The Equal Employment Opportunity Commission (“EEOC”), an agency that has suffered a number of very public setbacks in its litigation efforts in 2013, will finish the year on a high note.  In a much-anticipated decision, the U.S. Court of Appeals for the Seventh Circuit, breaking ranks with its sister circuits, held that employers cannot challenge the EEOC’s good-faith settlement efforts in Title VII-discrimination suits pursued by the agency.  EEOC v. Mach Mining, LLC (7th Cir. 2013).  “The language of the statute, the lack of a meaningful standard for courts to apply, and the overall statutory scheme” convinced the appeals court “that an alleged failure to conciliate is not an affirmative defense to the merits of a discrimination suit.”  For the Court, finding otherwise would add to Title VII “an unwarranted mechanism by which employers can avoid liability for unlawful discrimination.”  Anticipating possible review of its decision by the U.S. Supreme Court, the Seventh Circuit explained that its ”decision makes us the first circuit to reject explicitly the implied affirmative defense of failure to conciliate.  Because the courts of appeals stand divided over the level of scrutiny to apply in reviewing conciliation, our holding may complicate an existing circuit split more than it creates one, but we have proceeded as if we are creating a circuit split.”

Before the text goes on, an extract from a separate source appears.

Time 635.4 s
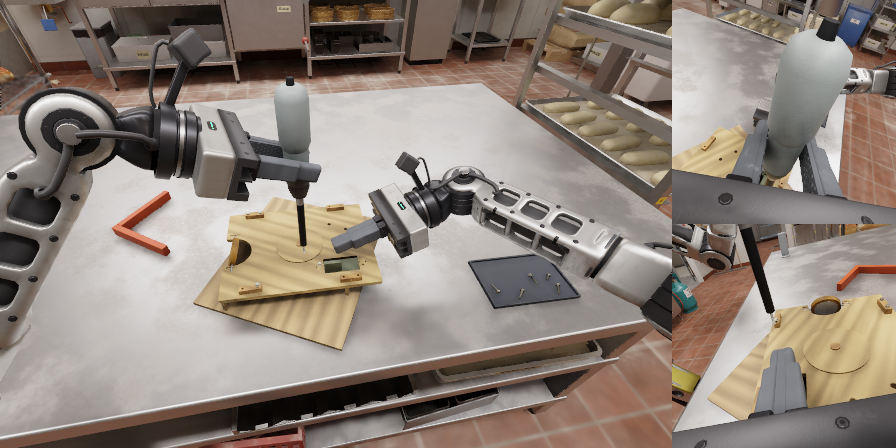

Hoping the Seventh Circuit would have dealt another blow against an agency that has been perceived to engage in questionable pre-suit settlement tactics, employers now, in light of this ruling, may face an EEOC more energized than ever before.  All employers, especially those who fear the prospect of a class-based systemic enforcement action by the EEOC, should take note of this important decision.

Seventh Circuit’s Analysis

In evaluating whether employers have a legally viable affirmative defense for failure to conciliate, the Seventh Circuit considered the statutory language of Title VII, whether there was a workable standard for the defense, whether the defense fit into the broader statutory scheme, and the relevant case law both in and out of the circuit.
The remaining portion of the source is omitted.